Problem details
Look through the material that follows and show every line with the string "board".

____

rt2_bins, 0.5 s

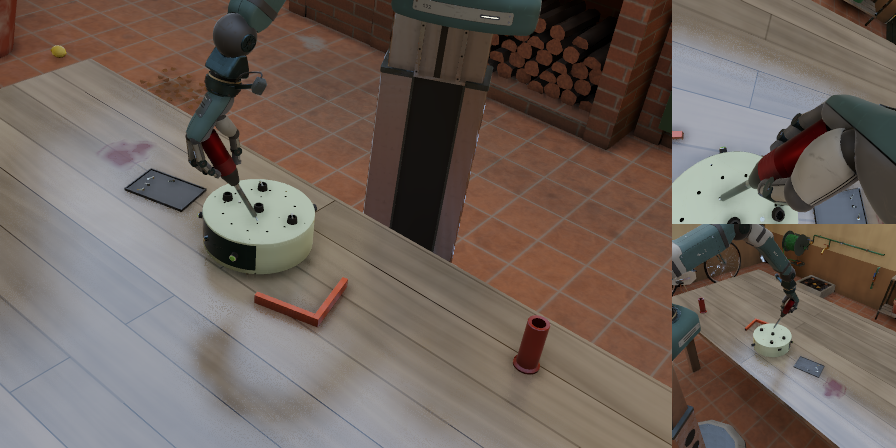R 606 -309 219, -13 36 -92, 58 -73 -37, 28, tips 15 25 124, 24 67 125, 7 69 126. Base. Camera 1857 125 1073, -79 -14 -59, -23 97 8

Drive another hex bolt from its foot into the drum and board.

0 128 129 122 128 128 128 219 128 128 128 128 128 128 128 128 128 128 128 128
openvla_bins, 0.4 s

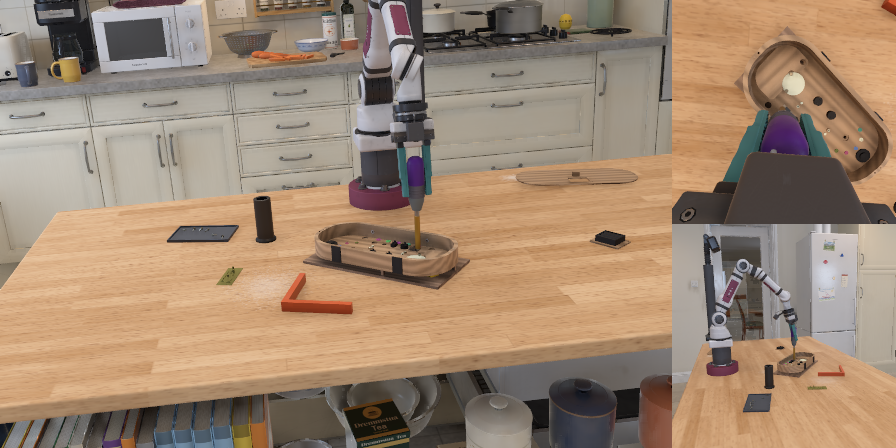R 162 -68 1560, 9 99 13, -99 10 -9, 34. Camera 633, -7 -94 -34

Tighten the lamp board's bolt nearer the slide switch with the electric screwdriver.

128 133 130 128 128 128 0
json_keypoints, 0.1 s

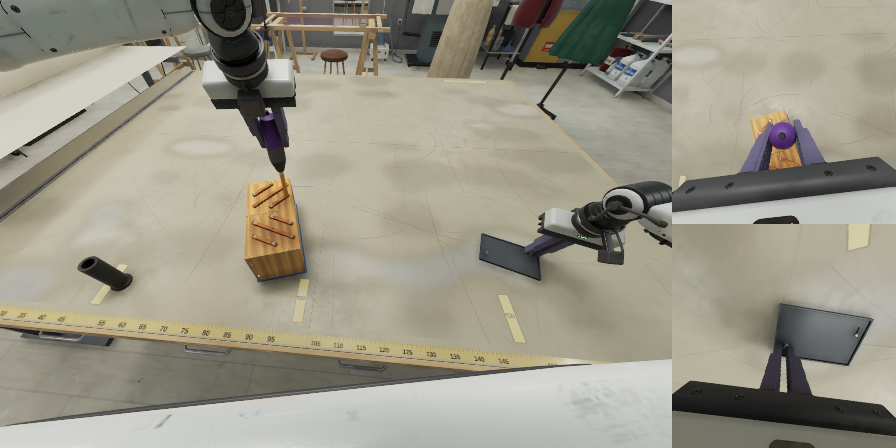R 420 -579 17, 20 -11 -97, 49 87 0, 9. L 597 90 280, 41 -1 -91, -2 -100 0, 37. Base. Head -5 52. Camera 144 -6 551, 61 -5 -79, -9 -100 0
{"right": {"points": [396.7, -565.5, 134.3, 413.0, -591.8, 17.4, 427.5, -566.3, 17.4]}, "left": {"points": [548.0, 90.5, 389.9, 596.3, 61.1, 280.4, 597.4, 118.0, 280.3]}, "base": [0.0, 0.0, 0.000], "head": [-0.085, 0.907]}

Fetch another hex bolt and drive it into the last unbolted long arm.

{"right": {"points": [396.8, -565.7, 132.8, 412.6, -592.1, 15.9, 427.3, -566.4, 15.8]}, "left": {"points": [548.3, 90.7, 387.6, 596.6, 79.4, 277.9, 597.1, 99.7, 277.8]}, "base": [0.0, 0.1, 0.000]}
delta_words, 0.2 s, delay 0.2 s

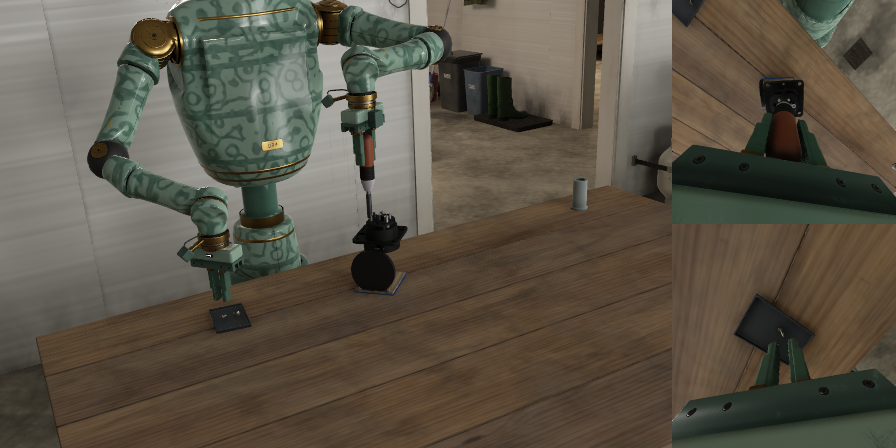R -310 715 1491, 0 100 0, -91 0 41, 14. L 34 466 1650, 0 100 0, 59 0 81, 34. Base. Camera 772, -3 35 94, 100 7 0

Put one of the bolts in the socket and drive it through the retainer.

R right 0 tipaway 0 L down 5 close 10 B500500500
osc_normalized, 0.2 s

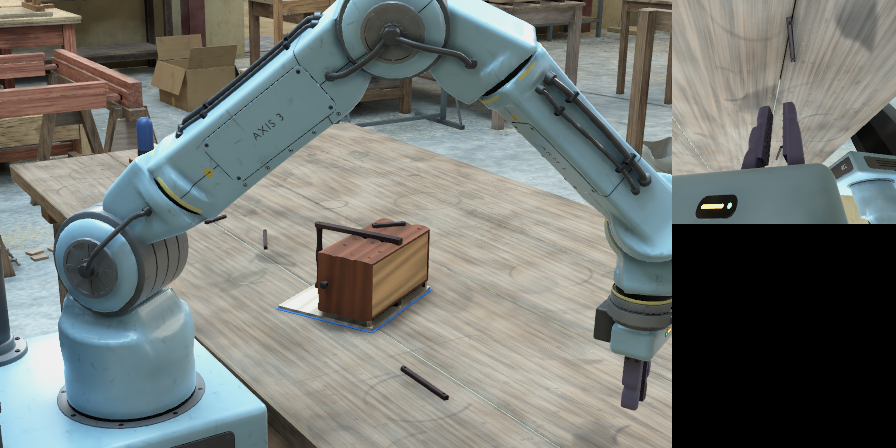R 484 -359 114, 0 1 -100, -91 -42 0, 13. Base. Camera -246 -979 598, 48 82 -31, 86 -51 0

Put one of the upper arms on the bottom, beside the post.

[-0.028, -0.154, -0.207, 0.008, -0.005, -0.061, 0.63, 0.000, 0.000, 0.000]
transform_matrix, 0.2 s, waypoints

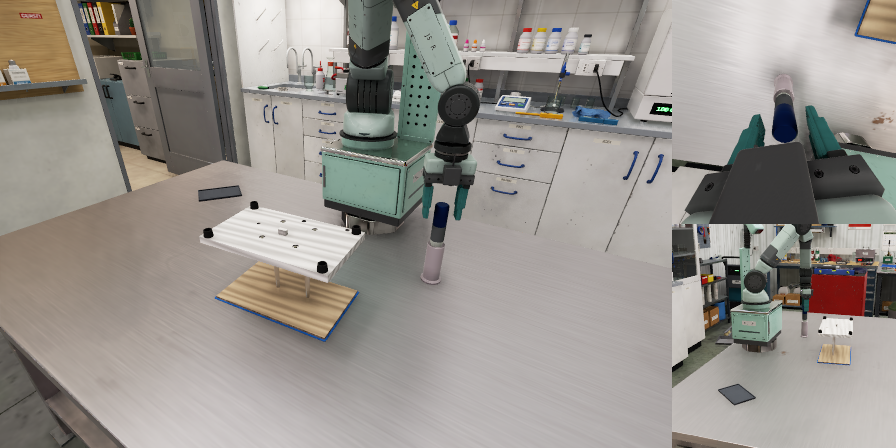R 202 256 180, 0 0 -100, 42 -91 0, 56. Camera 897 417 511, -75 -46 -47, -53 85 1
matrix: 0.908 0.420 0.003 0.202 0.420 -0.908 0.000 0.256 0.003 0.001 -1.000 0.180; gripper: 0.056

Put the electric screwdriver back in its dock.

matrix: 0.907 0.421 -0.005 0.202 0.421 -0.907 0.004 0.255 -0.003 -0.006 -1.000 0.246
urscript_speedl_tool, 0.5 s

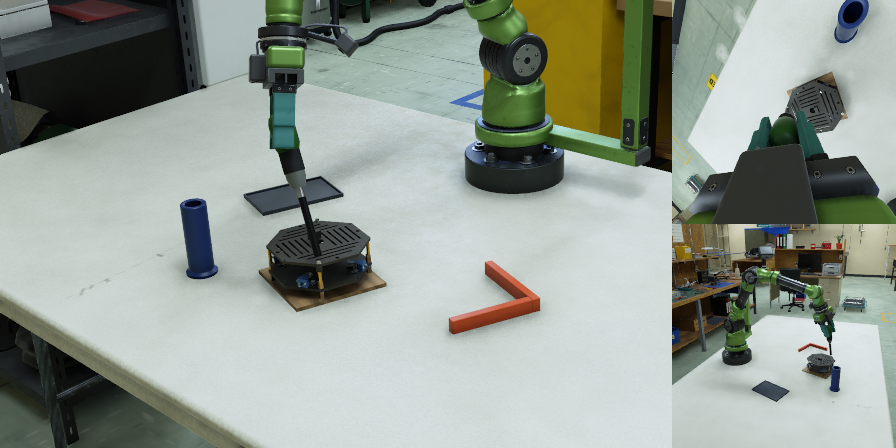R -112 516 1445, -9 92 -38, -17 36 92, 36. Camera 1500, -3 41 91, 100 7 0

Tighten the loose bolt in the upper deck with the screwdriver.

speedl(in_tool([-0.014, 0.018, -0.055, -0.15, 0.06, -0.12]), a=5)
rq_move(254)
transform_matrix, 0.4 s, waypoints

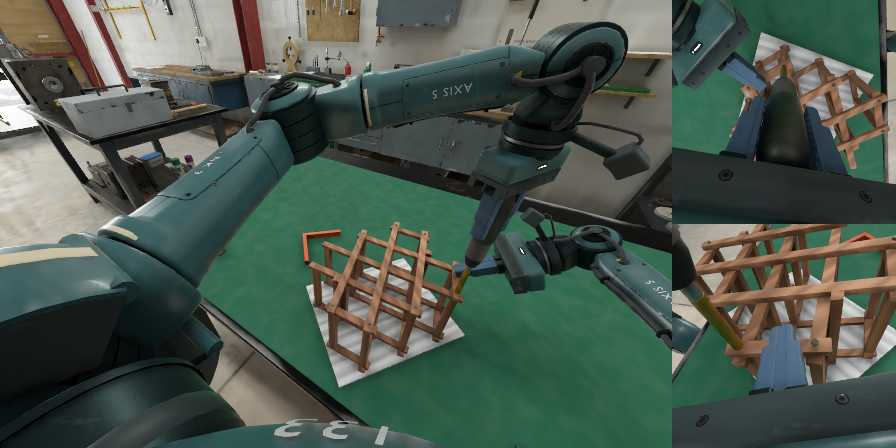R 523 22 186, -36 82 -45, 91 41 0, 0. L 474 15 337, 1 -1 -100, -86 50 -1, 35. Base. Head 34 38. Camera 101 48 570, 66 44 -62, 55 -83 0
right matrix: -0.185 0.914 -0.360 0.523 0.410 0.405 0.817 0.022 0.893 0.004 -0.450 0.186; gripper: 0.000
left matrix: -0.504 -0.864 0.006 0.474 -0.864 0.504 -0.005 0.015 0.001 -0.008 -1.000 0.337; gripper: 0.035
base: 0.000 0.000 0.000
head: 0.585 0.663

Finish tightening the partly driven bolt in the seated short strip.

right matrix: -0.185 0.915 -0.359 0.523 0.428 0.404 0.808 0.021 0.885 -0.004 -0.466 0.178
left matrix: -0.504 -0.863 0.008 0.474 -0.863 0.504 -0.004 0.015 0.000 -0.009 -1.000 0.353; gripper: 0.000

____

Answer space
Drive another hex bolt from its foot into the drum and board.
Tighten the lamp board's bolt nearer the slide switch with the electric screwdriver.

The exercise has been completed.